Je décris plus clairement ce processus, dans un de mes travaux de recherche avec d’autres chercheurs de l’Université d’Abomey-Calavi, qui s’intitule « Les politiques publiques à l’épreuve de la participation : l’expérience des projets de développement urbain au Bénin (Cas du Projet d’Aménagement Urbain et d’Appui à la Décentralisation) » et qui a été publié en mai 2021 dans la revue scientifique marocaine International Social Sciences & Management Journal.
Comment les progrès technologiques tels que les énergies renouvelables et l’innovation dans la gestion de l’eau et des sols, peuvent-ils contribuer à la prévention du terrorisme ?
Ces progrès et innovations technologiques vont de par leurs actions en faveur de l’adaptation et de l’atténuation des communautés et des secteurs aux effets néfastes des changements climatiques limiter, la perte de moyens de subsistance et de revenus, induire un mieux-être des populations. Et enfin aider les gouvernements à mobiliser davantage de ressources intérieures ce qui, comme indiqué au début, peut limiter la propension à aller trouver des solutions auprès des groupes terroristes, car véritables problèmes il n’y aurait plus.

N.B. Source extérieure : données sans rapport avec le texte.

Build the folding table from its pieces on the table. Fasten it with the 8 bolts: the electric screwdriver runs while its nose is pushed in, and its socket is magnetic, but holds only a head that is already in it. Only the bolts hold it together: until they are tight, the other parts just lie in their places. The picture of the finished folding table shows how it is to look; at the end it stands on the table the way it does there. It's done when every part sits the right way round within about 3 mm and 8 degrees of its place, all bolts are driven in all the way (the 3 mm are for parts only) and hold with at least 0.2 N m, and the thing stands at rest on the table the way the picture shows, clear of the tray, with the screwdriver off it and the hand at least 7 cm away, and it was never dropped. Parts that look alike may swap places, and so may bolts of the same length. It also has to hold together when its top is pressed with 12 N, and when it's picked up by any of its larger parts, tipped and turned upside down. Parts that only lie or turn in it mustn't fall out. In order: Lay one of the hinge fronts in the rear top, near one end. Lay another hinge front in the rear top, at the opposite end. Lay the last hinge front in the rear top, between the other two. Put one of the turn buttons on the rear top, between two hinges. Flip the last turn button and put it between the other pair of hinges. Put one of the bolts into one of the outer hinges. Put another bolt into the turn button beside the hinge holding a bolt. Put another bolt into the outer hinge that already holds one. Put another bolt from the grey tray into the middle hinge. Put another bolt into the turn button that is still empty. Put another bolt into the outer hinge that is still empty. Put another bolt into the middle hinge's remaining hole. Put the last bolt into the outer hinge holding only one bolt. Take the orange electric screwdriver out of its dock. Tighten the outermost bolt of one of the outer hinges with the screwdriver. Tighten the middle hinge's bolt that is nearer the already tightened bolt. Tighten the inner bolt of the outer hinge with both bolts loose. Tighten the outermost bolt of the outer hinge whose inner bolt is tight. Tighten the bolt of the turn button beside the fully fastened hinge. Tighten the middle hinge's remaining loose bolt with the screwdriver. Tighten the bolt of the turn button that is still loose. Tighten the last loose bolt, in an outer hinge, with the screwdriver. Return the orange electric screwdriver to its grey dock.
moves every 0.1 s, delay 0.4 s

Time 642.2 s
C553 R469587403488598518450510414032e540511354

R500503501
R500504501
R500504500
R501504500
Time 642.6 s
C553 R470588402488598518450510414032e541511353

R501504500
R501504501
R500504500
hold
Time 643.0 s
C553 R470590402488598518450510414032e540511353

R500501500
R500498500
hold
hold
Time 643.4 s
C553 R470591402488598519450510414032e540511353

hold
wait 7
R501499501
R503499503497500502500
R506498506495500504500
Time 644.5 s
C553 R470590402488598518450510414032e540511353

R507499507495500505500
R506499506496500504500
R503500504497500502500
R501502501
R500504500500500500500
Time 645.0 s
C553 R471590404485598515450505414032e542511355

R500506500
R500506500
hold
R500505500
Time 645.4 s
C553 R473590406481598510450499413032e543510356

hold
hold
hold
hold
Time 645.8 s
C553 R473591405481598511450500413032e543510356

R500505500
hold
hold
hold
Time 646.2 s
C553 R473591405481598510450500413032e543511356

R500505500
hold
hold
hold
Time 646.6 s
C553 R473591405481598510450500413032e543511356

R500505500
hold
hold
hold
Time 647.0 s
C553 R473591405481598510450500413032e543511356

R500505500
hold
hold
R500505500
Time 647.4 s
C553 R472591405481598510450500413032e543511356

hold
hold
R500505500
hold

L’accès à des lampes et kits solaires pour l’éclairage, la recharge de téléphones, et l’alimentation de petits équipements électriques (radio, ordinateurs, etc.) dans des zones où le réseau conventionnel n’est pas encore arrivé permettra par exemple d’améliorer les chances de réussite des enfants à l’école; d’assurer l’accès à l’information à tous ; d’assurer aux femmes la capacité de développer et de maintenir des activités génératrices de revenus ; d’alerter au plus tôt par téléphone les autorités en cas d’incidents ou de suspicions sur de futurs incidents à caractère terroristes ; etc. Autant de choses dont sont capables ces progrès et innovations dans la prévention du terrorisme.